[#54] Update to spark 2.1

jkbradley · web-flow · commit d6f6f5651ba2 · 2017-06-22T20:58:45.000-07:00
Updated spark-sklearn to be compatible with spark versions &gt;= 2.1.1. This change is not backwards compatible with spark 2.0.
diff --git a/.travis.yml b/.travis.yml
@@ -8,7 +8,7 @@ cache:
     - $HOME/.cache/spark-versions
 env:
   matrix:
-    - SPARK_VERSION="2.0.0" SPARK_BUILD="spark-$SPARK_VERSION-bin-hadoop2.7" SPARK_BUILD_URL="http://d3kbcqa49mib13.cloudfront.net/$SPARK_BUILD.tgz"
+    - SPARK_VERSION="2.1.1" SPARK_BUILD="spark-$SPARK_VERSION-bin-hadoop2.7" SPARK_BUILD_URL="http://d3kbcqa49mib13.cloudfront.net/$SPARK_BUILD.tgz"
 
 before_install:
  - ./bin/download_travis_dependencies.sh
diff --git a/README.md b/README.md
@@ -27,7 +27,7 @@ This project is also available as as [Spark package](http://spark-packages.org/p
 
 The developer version has the following requirements:
  - a recent release of scikit-learn. Release 0.17 has been tested, older versions may work too.
- - Spark >= 2.0. Spark may be downloaded from the [Spark official website](http://spark.apache.org/). In order to use this package, you need to use the pyspark interpreter or another Spark-compliant python interpreter. See the [Spark guide](https://spark.apache.org/docs/latest/programming-guide.html#overview) for more details.
+ - Spark >= 2.1.1. Spark may be downloaded from the [Spark official website](http://spark.apache.org/). In order to use this package, you need to use the pyspark interpreter or another Spark-compliant python interpreter. See the [Spark guide](https://spark.apache.org/docs/latest/programming-guide.html#overview) for more details.
  - [nose](https://nose.readthedocs.org) (testing dependency only)

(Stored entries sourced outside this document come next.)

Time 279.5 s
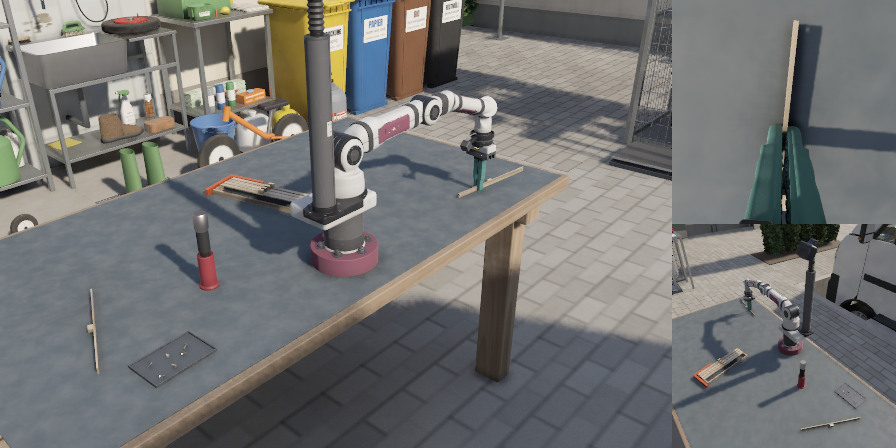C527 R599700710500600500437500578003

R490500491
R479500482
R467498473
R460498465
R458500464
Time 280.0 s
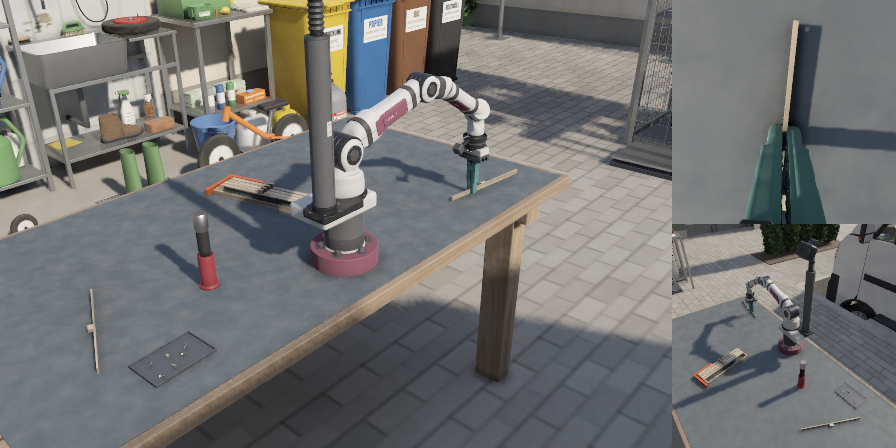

  - Pandas, if using the Pandas integration or testing. Pandas==0.18 has been tested.
 
diff --git a/build.sbt b/build.sbt
@@ -3,7 +3,7 @@
 
 scalaVersion := "2.10.4"
 
-sparkVersion := "2.0.0"
+sparkVersion := "2.1.1"
 
 spName := "databricks/spark-sklearn"
 
diff --git a/python/README.md b/python/README.md
@@ -21,7 +21,7 @@ This package is released under the Apache 2.0 license. See the LICENSE file.
 
 This package has the following requirements:
  - a recent version of scikit-learn. Version 0.17 has been tested, older versions may work too.

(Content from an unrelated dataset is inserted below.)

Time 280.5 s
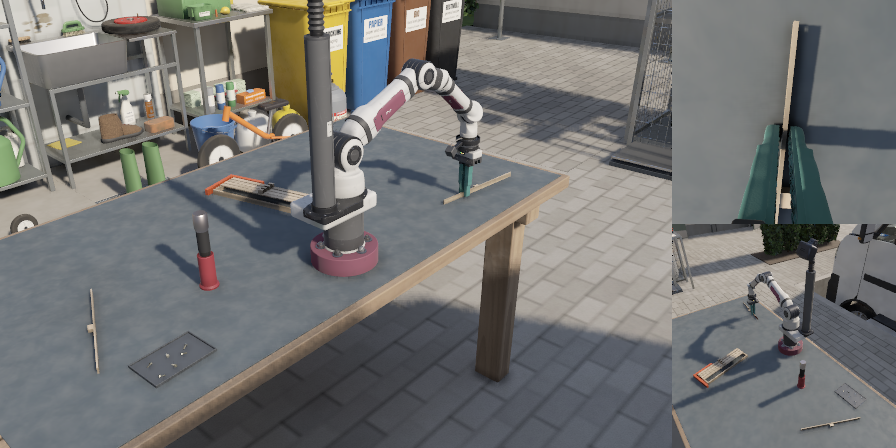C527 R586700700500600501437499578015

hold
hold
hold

- - Spark >= 2.0. Spark may be downloaded from the
+ - Spark >= 2.1.1 Spark may be downloaded from the
  [Spark official website](http://spark.apache.org/). In order to use spark-sklearn, you need to use the pyspark interpreter or another Spark-compliant python interpreter. See the [Spark guide](https://spark.apache.org/docs/latest/programming-guide.html#overview) for more details.
  - [nose](https://nose.readthedocs.org) (testing dependency only)
 
diff --git a/python/spark_sklearn/keyed_models.py b/python/spark_sklearn/keyed_models.py
@@ -320,7 +320,7 @@ def __init__(self, sklearnEstimator=None, keyCols=["key"], xCol="features",
         self._setDefault(**{paramName: paramSpec["default"]

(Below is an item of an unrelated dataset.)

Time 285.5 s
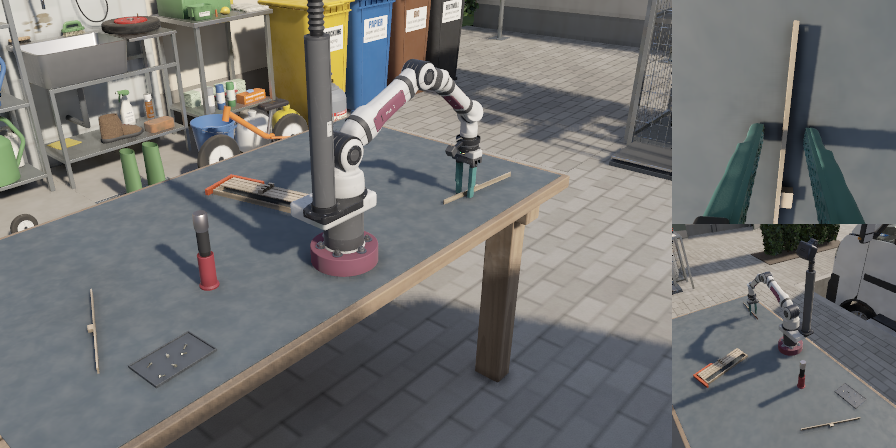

                             for paramName, paramSpec in KeyedEstimator._paramSpecs.items()
                             if "default" in paramSpec})
-        kwargs = KeyedEstimator._inferredParams(sklearnEstimator, self.__init__._input_kwargs)
+        kwargs = KeyedEstimator._inferredParams(sklearnEstimator, self._input_kwargs)
         self._set(**kwargs)
 
         self._verifyEstimatorType()
@@ -489,7 +489,7 @@ def implies(a, b):
         if yCol and type(outputType) not in KeyedModel._sql_types:
             raise TypeError("Output type {} is not an AtomicType (expected for {} estimator)"
                             .format(outputType, estimatorType))
-        self._set(**self.__init__._input_kwargs)
+        self._set(**self._input_kwargs)
 
     def _verifyEstimatorType(self):
         estimatorType = self.getOrDefault("estimatorType")
diff --git a/python/spark_sklearn/tests/test_gapply.py b/python/spark_sklearn/tests/test_gapply.py
@@ -85,10 +85,6 @@ def pandasAggFunction(series):
         dataGen = lambda: (random.randrange(GapplyTests.NVALS), random.randrange(GapplyTests.NVALS))
         self.checkGapplyEquivalentToPandas(pandasAggFunction, dataType, dataGen)
 
-    @unittest.skip("""
-    python only UDTs can't be nested in arraytypes for now, see SPARK-15989
-    this is only available starting in Spark 2.0.1
-    """)
     def test_gapply_python_only_udt_val(self):
         def pandasAggFunction(series):
             x = float(series.apply(lambda pt: int(pt.x) + int(pt.y)).sum())